Harvey’s chapter (it’s actually a sub-chapter) on the TRPF could be the poster child for the 70′s Marxist. It starts with a hint that there is something wrong with Marx’s theory, though it is very hard from the chapter to find out what this is. It begins with a very thorough, detailed description of all of the different possible criticisms of the theory, all of the counter-tendencies that might raise the profit rate, etc. One by one Harvey dismisses these critiques, arguing that they are not adequate to forestall a fall in the profit rate. Then comes this very interesting sentence:

“Van Parijs (1980), for his part, uses a proof of Okishio’s (1961) to show that capitalists, under competition, will choose techniques which necessarily reduce the unit values of all commodities (including labor power), and increase the transitional rate of profit to themselves as well as the social rate of profit, no matter what happens to the value composition, provided only that the physical standard of living labor remains constant.” (p. 185)
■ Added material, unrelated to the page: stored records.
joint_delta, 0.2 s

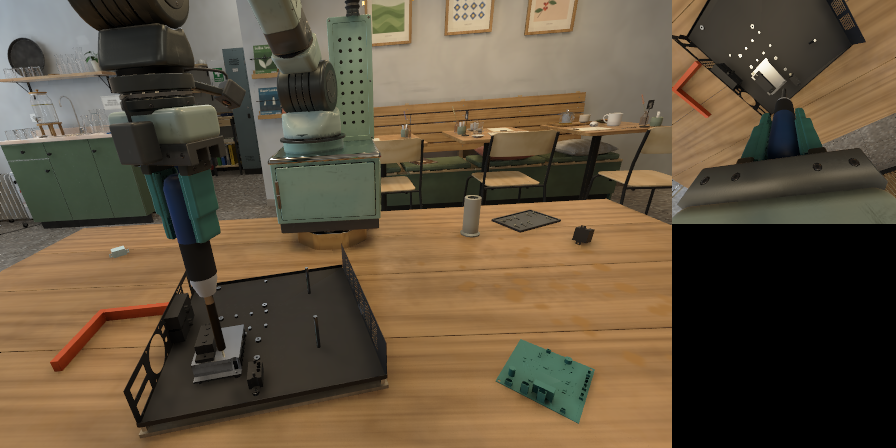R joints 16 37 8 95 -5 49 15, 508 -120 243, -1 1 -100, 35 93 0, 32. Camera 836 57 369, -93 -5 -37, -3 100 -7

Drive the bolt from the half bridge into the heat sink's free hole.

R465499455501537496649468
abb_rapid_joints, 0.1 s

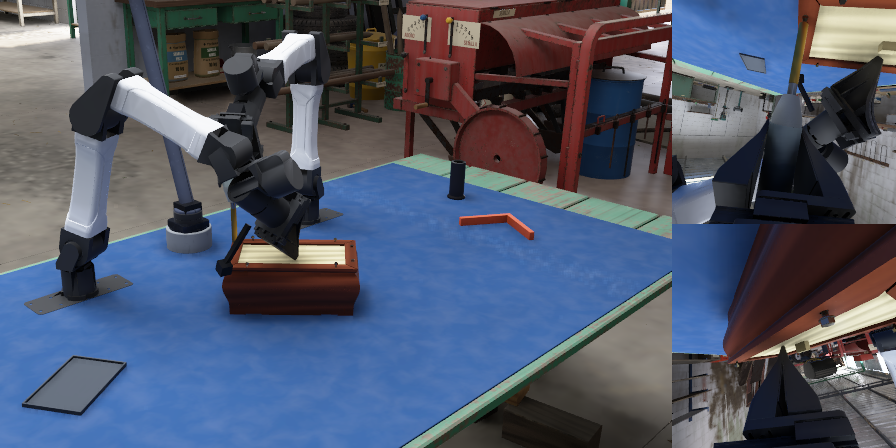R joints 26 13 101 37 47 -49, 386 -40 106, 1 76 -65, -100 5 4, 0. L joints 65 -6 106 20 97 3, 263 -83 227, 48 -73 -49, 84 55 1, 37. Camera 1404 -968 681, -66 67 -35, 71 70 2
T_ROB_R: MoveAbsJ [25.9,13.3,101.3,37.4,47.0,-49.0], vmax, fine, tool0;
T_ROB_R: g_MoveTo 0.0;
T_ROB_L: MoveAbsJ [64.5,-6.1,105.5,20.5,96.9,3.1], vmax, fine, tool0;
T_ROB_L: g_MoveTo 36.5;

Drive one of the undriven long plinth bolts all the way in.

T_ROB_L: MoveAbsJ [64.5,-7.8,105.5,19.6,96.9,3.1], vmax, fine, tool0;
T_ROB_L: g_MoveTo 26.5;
Now, nowhere does Harvey actually explain what this means or how this argument is proven. We are, I guess, just supposed to take the word of Van Parijs that we should take the word of Okishio. For a reader new to Marx, as I was when I first read Limits, this paragraph produces a deal of head-scratching. We have just read pages of elaborate details about the TRPF that turn out to be dead ends (failed critiques, counter-tendencies, etc.). Now we are finally given a definitive statement that the TRPF is wrong and David Harvey, the Marxist pedagogue, does not offer to give his readers any explanation.

This spectral appearance of Okishio becomes a turning point in the text. Okishio seems to be haunting the text. Harvey doesn’t want to directly confront Okishio. Instead he develops a very complicated and obtuse sidetrack about turnover time, credit and constant capital that attempts to rescue what it can of Marx’s crisis theory. In the end Harvey concludes:

“individual capitalists, acting in their own self-interest under the social relations of capitalist production and exchange, generate a technological mix that threatens further accumulation, destroys the potentiality for balanced growth and puts the reproduction of the capitalist class as a whole in jeopardy.” (p.188

This appears to be nothing more than a vague restatement of the TRPF. The only difference is that Harvey puts the question in the language of equilibrium states. It is hard to see how recasting the same theory in vaguer language really rescues it from Okishio. If Harvey had just left things here his work would probably not have been that note-worthy. But, Harvey doesn’t just leave things here. He uses this vague defense of Marx a springboard for his own theoretical riffing: In the next chapter the camera has panned away from the discussed of the limits to profitability and zoomed in on the issue of the rising surplus. Here the language of overaccumulation begins.

Conclusion:

This strange, ghostly encounter with the repressed spectre of Okishio provides us with a template for the 70′s Marxist.

1. Sraffian critiques of Marx are side-stepped in an attempt to save Marx by being vague.
2. This vagueness becomes a platform for erecting original reformulations.
3. The reformulation takes on a life of its own, and the relation to the original debate is forgotten.
4. The reformulation is conflated or confused with Marx’s crisis theory.

In order to question these theories we have to interrogate each of these:

4. We must separate Marx’s own theory from those of the “Marxits”, “Marxian”, “Marxoid”, etc.
3. We must acknowledge and understand the original debates that gave rise to these reformulations.
2. We must interrogate reformulations and challenge them to be clear, not evasive.
1. We must challenge Marxists to deal directly with the charges of inconsistency that have been leveled against Marx in the academy.